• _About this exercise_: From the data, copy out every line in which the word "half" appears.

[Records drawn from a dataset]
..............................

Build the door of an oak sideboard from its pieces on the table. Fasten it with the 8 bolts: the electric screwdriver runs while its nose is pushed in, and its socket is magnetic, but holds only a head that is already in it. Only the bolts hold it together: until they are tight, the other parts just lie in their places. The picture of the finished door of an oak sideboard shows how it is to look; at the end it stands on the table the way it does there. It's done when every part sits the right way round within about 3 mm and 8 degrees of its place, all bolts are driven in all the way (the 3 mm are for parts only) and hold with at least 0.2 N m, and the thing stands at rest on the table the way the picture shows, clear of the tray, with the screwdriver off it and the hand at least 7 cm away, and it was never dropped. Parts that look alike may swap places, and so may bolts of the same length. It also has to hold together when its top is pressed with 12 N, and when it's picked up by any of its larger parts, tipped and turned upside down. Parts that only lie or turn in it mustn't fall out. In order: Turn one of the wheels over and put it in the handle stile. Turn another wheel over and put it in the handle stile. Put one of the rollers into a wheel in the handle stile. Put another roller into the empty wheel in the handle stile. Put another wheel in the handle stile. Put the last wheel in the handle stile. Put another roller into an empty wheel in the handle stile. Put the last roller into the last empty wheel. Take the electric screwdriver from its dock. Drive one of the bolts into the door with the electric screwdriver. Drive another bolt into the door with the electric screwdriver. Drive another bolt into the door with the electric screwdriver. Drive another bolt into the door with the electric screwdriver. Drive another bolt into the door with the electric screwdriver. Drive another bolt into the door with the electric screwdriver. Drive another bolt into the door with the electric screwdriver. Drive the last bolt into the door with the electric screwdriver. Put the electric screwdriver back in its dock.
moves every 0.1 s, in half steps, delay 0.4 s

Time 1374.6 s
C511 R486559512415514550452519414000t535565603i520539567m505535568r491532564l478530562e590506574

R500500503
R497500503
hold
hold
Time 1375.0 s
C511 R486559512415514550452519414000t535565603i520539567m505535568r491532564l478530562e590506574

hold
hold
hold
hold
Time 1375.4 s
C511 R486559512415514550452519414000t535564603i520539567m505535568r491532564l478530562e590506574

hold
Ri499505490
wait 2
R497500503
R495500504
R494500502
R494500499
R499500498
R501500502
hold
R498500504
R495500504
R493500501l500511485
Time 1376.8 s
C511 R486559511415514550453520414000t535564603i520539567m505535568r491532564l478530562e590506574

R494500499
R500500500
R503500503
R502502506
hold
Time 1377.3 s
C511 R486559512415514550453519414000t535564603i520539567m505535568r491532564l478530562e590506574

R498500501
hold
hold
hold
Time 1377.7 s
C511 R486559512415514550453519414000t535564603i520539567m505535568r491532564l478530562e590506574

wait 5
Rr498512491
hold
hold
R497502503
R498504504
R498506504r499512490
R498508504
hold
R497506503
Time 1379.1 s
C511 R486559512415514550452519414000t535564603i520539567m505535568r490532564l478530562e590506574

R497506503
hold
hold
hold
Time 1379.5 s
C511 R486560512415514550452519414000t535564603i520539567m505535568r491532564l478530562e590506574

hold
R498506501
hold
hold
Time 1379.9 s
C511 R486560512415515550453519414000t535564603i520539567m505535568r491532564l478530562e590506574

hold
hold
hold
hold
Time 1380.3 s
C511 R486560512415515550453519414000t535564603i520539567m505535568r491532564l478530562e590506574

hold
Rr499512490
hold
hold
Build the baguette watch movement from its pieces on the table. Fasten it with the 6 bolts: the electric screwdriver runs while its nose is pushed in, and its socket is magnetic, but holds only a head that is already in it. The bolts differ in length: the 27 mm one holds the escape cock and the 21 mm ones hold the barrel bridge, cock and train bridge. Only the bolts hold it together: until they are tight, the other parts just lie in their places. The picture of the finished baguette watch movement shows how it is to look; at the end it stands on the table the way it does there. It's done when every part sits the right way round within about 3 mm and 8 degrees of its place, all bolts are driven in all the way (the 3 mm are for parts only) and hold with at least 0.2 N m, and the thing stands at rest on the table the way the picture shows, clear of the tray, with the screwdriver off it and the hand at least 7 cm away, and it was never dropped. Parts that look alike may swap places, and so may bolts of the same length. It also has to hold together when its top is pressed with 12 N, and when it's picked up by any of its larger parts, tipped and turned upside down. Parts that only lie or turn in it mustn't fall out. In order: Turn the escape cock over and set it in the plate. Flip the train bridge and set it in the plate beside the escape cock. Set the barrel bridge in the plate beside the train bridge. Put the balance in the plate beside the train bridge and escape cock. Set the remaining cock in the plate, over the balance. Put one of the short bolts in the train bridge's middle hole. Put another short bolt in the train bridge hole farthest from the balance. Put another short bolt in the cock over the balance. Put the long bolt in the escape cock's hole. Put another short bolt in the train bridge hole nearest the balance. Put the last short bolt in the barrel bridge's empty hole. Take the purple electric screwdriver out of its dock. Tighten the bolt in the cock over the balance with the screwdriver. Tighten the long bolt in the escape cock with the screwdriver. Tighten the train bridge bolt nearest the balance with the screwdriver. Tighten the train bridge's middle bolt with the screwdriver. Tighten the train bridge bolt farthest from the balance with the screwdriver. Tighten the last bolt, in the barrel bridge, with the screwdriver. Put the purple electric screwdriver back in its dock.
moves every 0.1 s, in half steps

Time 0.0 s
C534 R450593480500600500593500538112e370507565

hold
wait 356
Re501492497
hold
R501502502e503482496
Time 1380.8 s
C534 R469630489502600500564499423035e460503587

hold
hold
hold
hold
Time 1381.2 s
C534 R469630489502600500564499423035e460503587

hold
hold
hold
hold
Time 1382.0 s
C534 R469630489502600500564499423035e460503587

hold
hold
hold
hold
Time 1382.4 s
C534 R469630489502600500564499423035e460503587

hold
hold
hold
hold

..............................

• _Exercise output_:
moves every 0.1 s, in half steps, delay 0.4 s
moves every 0.1 s, in half steps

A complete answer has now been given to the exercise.